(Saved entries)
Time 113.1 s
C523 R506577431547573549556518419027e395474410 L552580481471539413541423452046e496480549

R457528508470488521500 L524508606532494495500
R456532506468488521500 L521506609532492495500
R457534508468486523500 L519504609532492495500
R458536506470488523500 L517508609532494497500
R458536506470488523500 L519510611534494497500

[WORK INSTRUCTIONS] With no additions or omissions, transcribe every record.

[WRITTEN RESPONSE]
Time 113.1 s
C523 R506577431547573549556518419027e395474410 L552580481471539413541423452046e496480549

R457528508470488521500 L524508606532494495500
R456532506468488521500 L521506609532492495500
R457534508468486523500 L519504609532492495500
R458536506470488523500 L517508609532494497500
R458536506470488523500 L519510611534494497500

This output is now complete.